体のあちこちが痛い、生活をするのが辛いと訴える患者さんが来院した時、治療家のあなたは患者さんのどこを見ますか?
その痛みや不調が一体どこからきているのか、体の様々な部分を見たり触れたりして調べると思います。
患者さんのどこが悪いのか、どこに不具合が起きているのか、どこをどうすると最も痛みが強くなるかなど、様子を見ながら施術していくことでしょう。
このような患者さんの観察を「疾病観察」だとするならば、これと同じくらい、あるいはこれよりもっと大切な観察があることにあなたは気付くことができていますか?

「人間観察」に力を入れる

大切なのは、患者さんの「人間観察」です。
治療家として疾病観察ばかりに力を入れていると、この人間観察の部分が足りなくなってしまうケースがよくあります。
人間観察とは、患者さんがどんな人なのかを見極める観察です。

特に患者さんの性格的な部分をしっかりと観察して見極めることで、結果的に患者さんの求めていることに応えられる治療家になることができます。
人間観察が不足していると、確実に治るような治療を続けているのになかなか症状が改善されない、いつまで経っても患者さんが痛がっているなどのことがよく起こります。
なんでなかなか治らないのか?と治療家側が疑問を持つような時は、患者さんの人間観察が足りていない時かもしれません。

患者さんの「人間観察」とは

患者さんが明るくポジティブな性格なのか、それともネガティブだったりあまり言いたいことをはっきり言えない性格なのか。
仕事はしっかり休めているのか、休みなく働いてストレスが溜まっているのか。
プライベートは充実しているのか、あまり良くないことが起きて落ち込んでいるのか。
このような患者さんの人間観察が、治療にも大きく影響してきます。

また、いつもは元気なのに今日はなんだか元気がないな、などの患者さんの変化に気付き、その部分を気遣ってあげることで、患者さんの満足度はぐっと上がります。
腰が痛いと言われたからといって、患者さんの腰ばかりを見る治療家では、症状の改善が思うように現れなかったりするものです。
患者さんの目を見て、姿を見て、雰囲気を見て、空気を感じて、じっくりと患者さんを人間観察することが大切です。
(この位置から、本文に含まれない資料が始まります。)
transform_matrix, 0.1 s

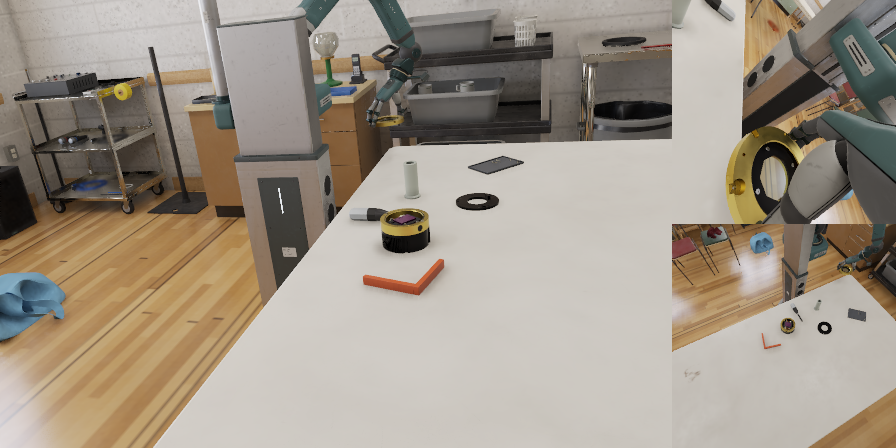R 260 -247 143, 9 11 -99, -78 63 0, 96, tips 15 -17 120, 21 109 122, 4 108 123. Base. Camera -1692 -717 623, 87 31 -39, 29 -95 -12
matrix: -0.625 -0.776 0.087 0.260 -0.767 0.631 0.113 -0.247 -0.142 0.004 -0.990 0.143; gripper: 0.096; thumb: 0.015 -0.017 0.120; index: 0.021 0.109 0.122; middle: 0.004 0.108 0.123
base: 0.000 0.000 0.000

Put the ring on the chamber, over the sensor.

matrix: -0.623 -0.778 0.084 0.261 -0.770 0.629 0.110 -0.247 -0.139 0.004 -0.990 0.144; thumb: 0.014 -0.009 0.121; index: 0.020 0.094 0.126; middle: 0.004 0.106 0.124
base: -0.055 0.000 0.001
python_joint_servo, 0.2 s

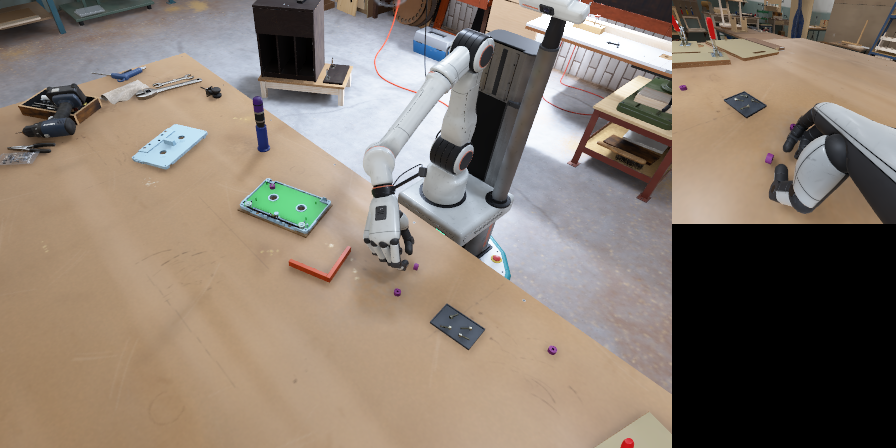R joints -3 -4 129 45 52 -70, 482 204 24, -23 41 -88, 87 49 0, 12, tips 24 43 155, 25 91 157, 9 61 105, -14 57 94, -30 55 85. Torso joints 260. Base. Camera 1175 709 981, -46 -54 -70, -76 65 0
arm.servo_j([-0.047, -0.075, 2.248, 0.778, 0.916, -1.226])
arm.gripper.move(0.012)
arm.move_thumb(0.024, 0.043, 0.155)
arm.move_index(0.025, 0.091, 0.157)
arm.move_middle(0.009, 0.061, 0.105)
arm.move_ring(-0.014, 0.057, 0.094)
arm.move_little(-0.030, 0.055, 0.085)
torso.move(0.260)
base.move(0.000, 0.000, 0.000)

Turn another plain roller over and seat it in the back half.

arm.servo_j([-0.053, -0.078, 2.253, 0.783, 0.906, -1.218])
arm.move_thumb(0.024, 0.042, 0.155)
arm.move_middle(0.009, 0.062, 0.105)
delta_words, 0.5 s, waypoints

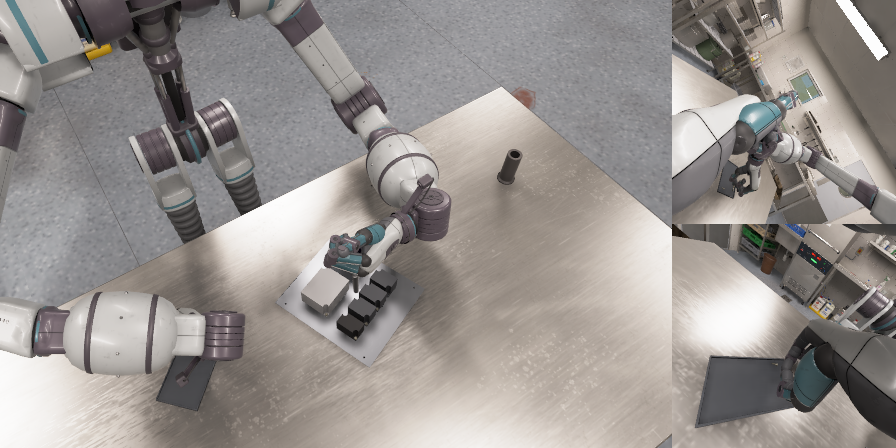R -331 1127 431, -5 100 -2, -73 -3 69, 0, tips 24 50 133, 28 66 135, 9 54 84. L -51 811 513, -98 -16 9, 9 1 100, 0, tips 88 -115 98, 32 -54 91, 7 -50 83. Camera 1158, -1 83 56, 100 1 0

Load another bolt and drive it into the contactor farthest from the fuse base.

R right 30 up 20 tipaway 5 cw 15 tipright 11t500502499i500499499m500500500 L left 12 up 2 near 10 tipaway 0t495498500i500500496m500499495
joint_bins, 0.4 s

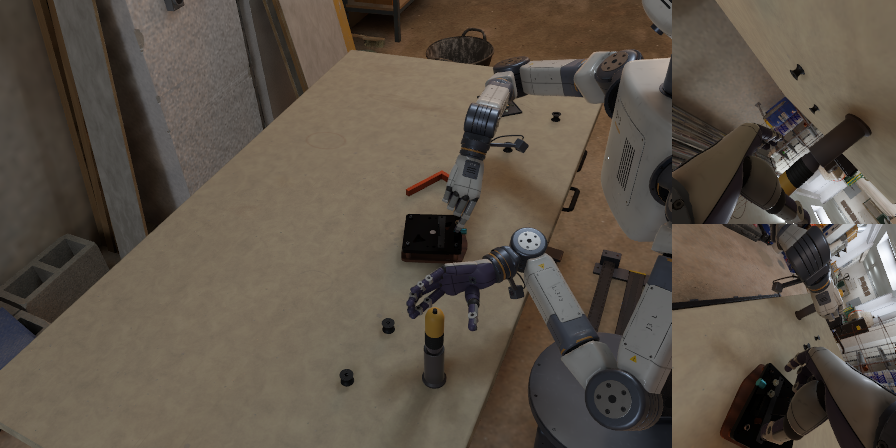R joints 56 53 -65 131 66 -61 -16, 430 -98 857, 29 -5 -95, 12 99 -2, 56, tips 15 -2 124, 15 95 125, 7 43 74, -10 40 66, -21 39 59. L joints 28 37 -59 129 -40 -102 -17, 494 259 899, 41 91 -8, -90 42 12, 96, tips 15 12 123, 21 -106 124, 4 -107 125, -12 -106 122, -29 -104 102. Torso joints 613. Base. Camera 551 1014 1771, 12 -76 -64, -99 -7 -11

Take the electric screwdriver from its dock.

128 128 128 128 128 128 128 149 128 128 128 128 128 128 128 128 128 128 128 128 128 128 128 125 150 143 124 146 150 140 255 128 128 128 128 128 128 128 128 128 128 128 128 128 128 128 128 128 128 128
整体院に来てくれた時点で、治療家にとって患者さんは患者さんです。
しかし、その患者さんを一人の人間として見る意識が、あなたの治療レベルを大きく向上させることにつながるのです。
全ての患者さんに同じような治療、同じような会話、同じようなサービスしか提供できない治療家は、明らかに患者さんの人間観察が不足していると言えます。
患者さんを人としてどんな人間か理解することで、自然とその患者さんに合った治療やサービスの提供ができるようになります。